In all seriousness though I just found out the dog pissed in my bed it'd be nice to crash somewhere other than my couch while my piss soaked bedding is in the washer
Why on earth are you answering my texts promptly? Thought for certain you'd be caught up in some ridiculous orgy by this time.
I'm that good.
I save people's lives for a living, but I want to ruin his marriage.
We've had the 'life would be so much better if we were both lesbians' conversation too much for that to be okay.
does it still count as break up sex if it's 4 months later? sorry i'm just looking for an excuse to fuck him.
I just used 'come play with my balls' as a legitimate booty call attempt. And it worked.
Let me begin my 3 part apology by saying that you are a wonderful human being...
And apparently midway I said "hurry up and finish so we can talk about what a bad idea this was"
I just tried to eat one of my ear plugs, thinking it was a cheese curl. I need it to be break RIGHT NOW.

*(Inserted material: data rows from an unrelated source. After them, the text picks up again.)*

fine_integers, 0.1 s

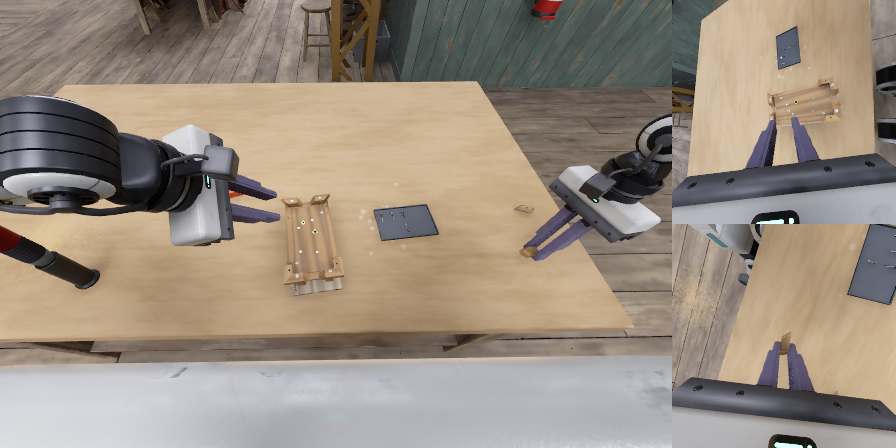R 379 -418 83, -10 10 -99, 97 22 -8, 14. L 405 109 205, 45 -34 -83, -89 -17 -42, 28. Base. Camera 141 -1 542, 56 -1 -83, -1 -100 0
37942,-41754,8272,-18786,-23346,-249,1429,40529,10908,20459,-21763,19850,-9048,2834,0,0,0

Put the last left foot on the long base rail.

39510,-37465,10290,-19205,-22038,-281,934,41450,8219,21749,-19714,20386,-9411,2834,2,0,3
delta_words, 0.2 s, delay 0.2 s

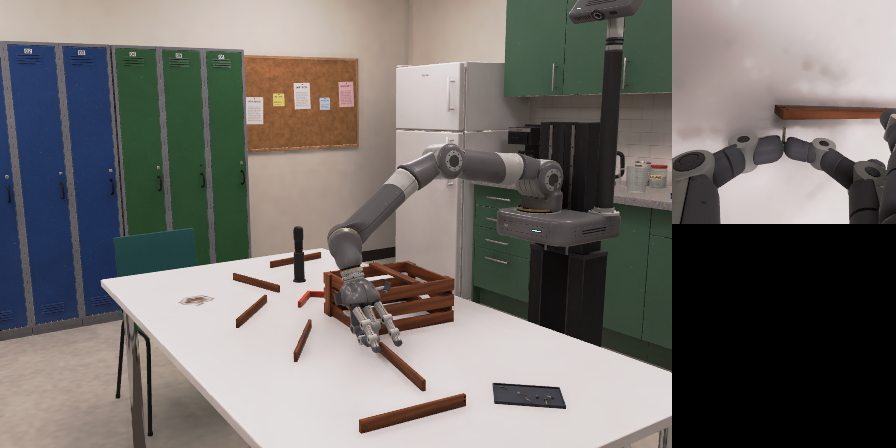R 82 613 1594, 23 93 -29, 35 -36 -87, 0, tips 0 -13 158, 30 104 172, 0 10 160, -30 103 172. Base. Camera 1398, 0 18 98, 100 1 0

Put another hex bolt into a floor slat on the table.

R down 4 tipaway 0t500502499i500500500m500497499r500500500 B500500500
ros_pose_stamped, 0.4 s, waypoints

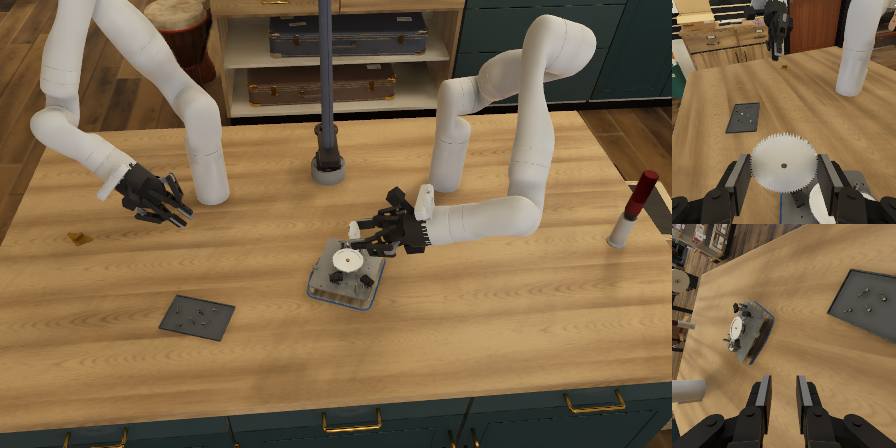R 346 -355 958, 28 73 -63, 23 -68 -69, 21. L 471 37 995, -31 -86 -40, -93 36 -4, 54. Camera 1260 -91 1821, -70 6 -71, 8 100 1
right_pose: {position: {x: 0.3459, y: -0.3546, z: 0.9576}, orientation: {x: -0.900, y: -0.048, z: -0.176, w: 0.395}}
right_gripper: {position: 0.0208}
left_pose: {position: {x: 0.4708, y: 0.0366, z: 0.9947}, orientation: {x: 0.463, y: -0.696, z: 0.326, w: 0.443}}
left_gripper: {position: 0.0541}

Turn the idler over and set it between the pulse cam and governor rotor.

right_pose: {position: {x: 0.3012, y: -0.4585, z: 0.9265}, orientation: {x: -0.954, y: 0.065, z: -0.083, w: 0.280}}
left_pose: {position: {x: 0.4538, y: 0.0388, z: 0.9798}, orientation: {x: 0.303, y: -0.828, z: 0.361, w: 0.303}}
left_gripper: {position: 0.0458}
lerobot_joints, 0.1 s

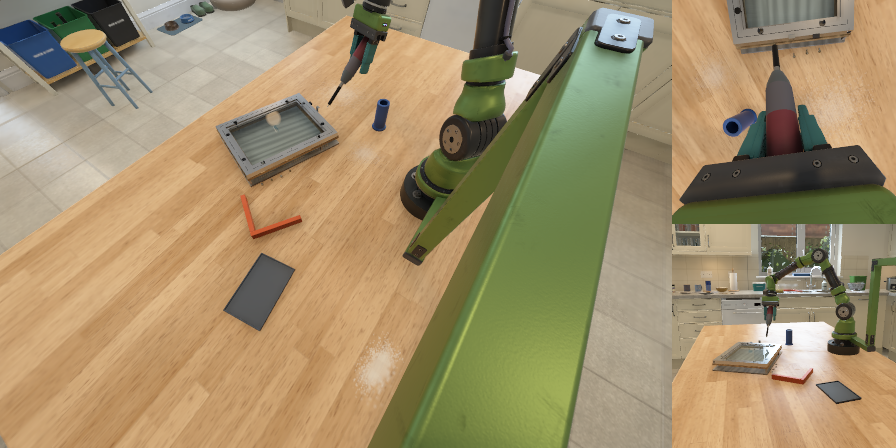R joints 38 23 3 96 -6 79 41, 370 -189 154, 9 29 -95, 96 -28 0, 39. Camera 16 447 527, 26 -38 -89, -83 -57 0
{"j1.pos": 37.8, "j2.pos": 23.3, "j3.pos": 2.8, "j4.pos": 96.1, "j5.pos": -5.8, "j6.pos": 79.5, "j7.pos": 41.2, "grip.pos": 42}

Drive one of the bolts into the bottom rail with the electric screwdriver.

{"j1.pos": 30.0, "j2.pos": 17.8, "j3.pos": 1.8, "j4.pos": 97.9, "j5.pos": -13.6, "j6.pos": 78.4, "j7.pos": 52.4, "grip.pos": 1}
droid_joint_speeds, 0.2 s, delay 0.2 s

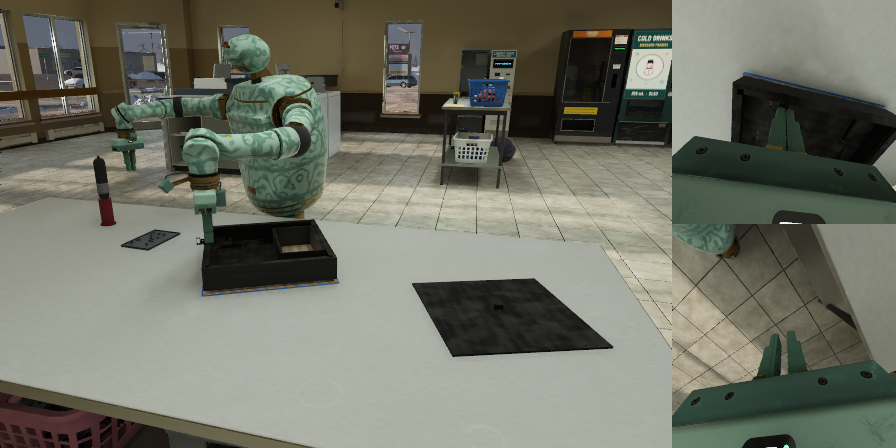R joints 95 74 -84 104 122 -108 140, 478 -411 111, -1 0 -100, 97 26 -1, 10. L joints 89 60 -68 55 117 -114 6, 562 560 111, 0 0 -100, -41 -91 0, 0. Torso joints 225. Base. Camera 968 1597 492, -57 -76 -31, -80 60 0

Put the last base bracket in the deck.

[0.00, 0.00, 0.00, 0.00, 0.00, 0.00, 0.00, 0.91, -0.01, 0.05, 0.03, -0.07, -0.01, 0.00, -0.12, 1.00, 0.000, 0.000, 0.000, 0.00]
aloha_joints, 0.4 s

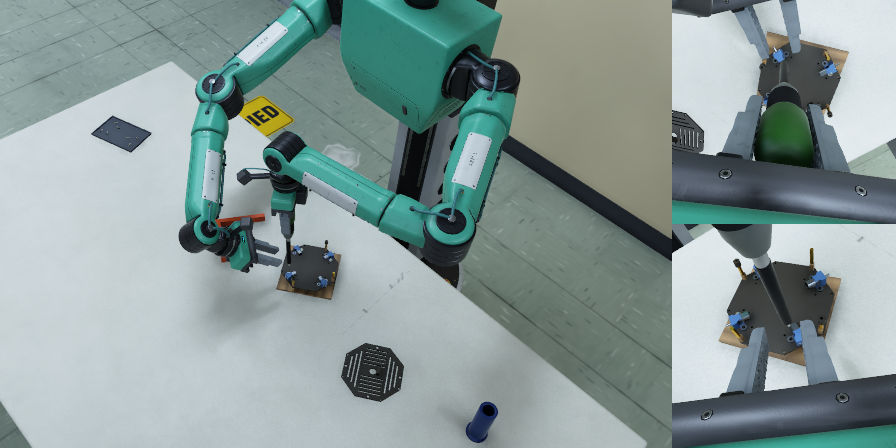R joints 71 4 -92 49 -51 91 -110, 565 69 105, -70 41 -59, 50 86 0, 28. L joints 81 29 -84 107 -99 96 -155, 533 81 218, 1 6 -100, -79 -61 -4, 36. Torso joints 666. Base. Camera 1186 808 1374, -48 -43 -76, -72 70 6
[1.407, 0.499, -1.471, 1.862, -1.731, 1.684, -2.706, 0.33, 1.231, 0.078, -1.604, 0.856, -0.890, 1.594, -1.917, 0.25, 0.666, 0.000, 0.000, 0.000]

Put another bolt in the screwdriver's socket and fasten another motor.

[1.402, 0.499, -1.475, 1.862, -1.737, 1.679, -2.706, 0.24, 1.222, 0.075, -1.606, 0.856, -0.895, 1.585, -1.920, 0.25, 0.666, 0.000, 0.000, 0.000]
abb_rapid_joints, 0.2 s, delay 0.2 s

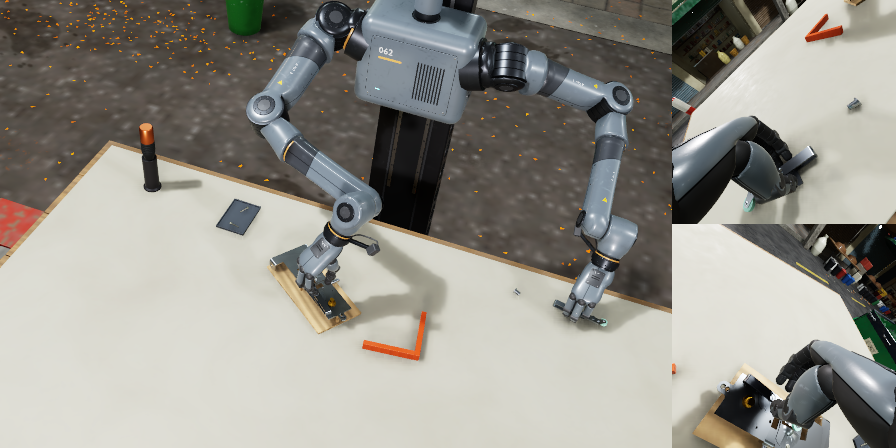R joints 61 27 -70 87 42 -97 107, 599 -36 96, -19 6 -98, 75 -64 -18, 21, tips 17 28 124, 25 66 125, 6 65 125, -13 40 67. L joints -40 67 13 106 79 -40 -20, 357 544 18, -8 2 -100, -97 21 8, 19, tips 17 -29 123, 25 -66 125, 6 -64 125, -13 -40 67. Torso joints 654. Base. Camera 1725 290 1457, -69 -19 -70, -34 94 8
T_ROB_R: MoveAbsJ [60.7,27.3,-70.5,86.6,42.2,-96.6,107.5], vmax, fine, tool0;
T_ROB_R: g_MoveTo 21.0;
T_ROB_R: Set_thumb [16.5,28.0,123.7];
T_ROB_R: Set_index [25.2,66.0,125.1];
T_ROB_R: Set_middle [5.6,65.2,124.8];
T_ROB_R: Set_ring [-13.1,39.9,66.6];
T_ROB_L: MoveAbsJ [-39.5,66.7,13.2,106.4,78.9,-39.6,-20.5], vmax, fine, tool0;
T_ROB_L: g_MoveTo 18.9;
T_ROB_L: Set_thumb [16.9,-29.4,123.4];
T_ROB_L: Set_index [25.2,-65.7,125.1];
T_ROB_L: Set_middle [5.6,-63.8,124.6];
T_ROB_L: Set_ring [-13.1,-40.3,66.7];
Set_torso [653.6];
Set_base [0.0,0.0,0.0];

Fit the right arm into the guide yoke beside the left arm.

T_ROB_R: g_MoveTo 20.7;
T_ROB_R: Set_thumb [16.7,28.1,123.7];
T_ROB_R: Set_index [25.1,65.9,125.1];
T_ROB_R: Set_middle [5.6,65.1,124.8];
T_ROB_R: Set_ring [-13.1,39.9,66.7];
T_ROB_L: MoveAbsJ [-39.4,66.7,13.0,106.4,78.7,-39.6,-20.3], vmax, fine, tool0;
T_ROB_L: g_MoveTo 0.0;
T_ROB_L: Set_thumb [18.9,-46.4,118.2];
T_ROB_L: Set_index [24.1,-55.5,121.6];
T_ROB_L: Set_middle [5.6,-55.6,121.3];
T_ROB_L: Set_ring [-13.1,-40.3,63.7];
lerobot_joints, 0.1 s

He wanted to feed hamburgers to the homeless... as a first date... who the fuck is this kid
trying to figure out what happened last night by looking around the apartment.
naked man under the piano. THE PLOT THICKENS.
Went home w the NY Islander in a NY Rangers jersey, needless to say he was pissed
Handcuffs. Recoverd. I'm a goddamn detective.
If you don't see me at the bar tomorrow night, I was most likely captured by the communists.
See I insist I'm not a groupie and then I say things like "will bang for a backstage pass".